Naomi Osaka Is On To Her Second Act

Days before the start of the 2025 season, Naomi Osaka made an ominous remark about her future in tennis. “I don’t think I’m the type of player that would hang around,” Osaka said, if her ranking didn’t improve. “I’d rather spend time with my daughter if I’m not where I think I should be and where I feel like I can be.” At that point, she was ranked No. 57 in the world and had yet to return to her old perch after a long hiatus for the birth of her child. Stars like Iga Swiatek and Aryna Sabalenka had taken over in the interim, and it wasn’t clear that Osaka could match their level. But eight months after those remarks, Osaka has made some of the progress she was hoping for: a quarterfinal berth at the U.S. Open.

Time to cue up the most popular, most revealing Naomi Osaka fact: Every time she has reached the quarterfinal at a major, she has won it. On hard courts, she can look untouchable for two weeks, as she did en route to her titles at the U.S. Open (2018, 2020) and Australian Open (2019, 2021). We’ve seen brief glimpses of that same top-tier Osaka—most memorably on clay, at the French Open last year, when she took eventual champion Swiatek all the way to match point, and more recently, when she reached the final in Toronto in August, even though she tanked her way through its waning minutes. Not since 2021 has Osaka maintained that level long enough to survive into the second week of a major.

It doesn’t feel blasphemous to suggest that this Osaka, the one that has mostly cruised through the draw this week and rolled Coco Gauff, 6-3, 6-2 on Monday, is close to the version that won all those major titles. At her best, Osaka barely moves. She doesn’t have to. She controls the flow of the rally from her preferred perch, the hashmark at the center of the baseline, straying from it perhaps just five feet in either direction, in order to crunch the ball on both wings. Osaka’s groundstrokes are heavy, hard, and difficult to rush.

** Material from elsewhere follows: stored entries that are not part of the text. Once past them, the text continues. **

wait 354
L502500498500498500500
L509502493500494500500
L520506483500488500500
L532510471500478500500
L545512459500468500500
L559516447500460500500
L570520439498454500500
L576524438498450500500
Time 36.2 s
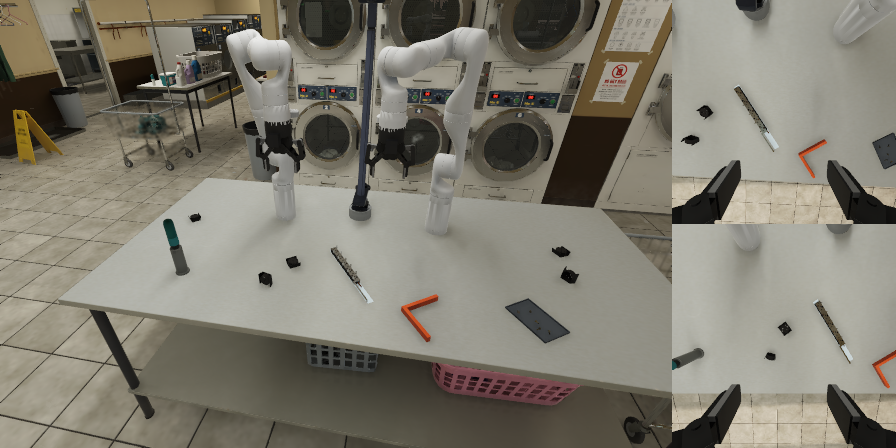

Those who try to beat her with pace are doomed to see an even faster ball blaze right past them. And Osaka thrives with a nice, consistent bounce: Like Jannik Sinner on the men’s side, she seems to steadily refine her timing over the course of a hard court tournament until no one can else can keep up.

Osaka’s strokes are quite hard to read, and she likes to change the direction of a rally at a whim, moving her opponent around the court while she herself barely wastes a step. A defender as gifted as Gauff can often absorb an offensive assault—ask Aryna Sabalenka what that feels like—but Osaka left her out of solutions. This would have been a difficult test for the No. 3 seed Gauff even if she’d been playing her best, but she was busy making minute technical adjustments to her game with a new coach, just days before the tournament. While her serve actually held up decently against Osaka, her game as a whole looked very much like a work in progress during this U.S. Open run. Osaka had a far steadier path through the first week, and, interestingly, just secured her first-ever win over a top-five player at a major tournament. The match, given marquee billing, lasted just 64 minutes.

In the live rankings, Osaka is now projected to re-enter the top 20 for the first time since 2022. She will be seeded again at all the big events, restoring the bracket luxuries that she’d had to go without. After the Gauff win, a good-natured Osaka produced Labubus from her pockets and even walked back some of the foreboding comments she’d made before the season. She was asked by a reporter how close she’d really been to retirement. “Honestly, not close at all,” she said. “It’s one thing to say it, but I think to actually do it, to hang up my racquet for me permanently would be a very scary thing. I’ve been playing this sport since I was 3. I tell people it’s like breathing air to me. I wouldn’t really know what to do.”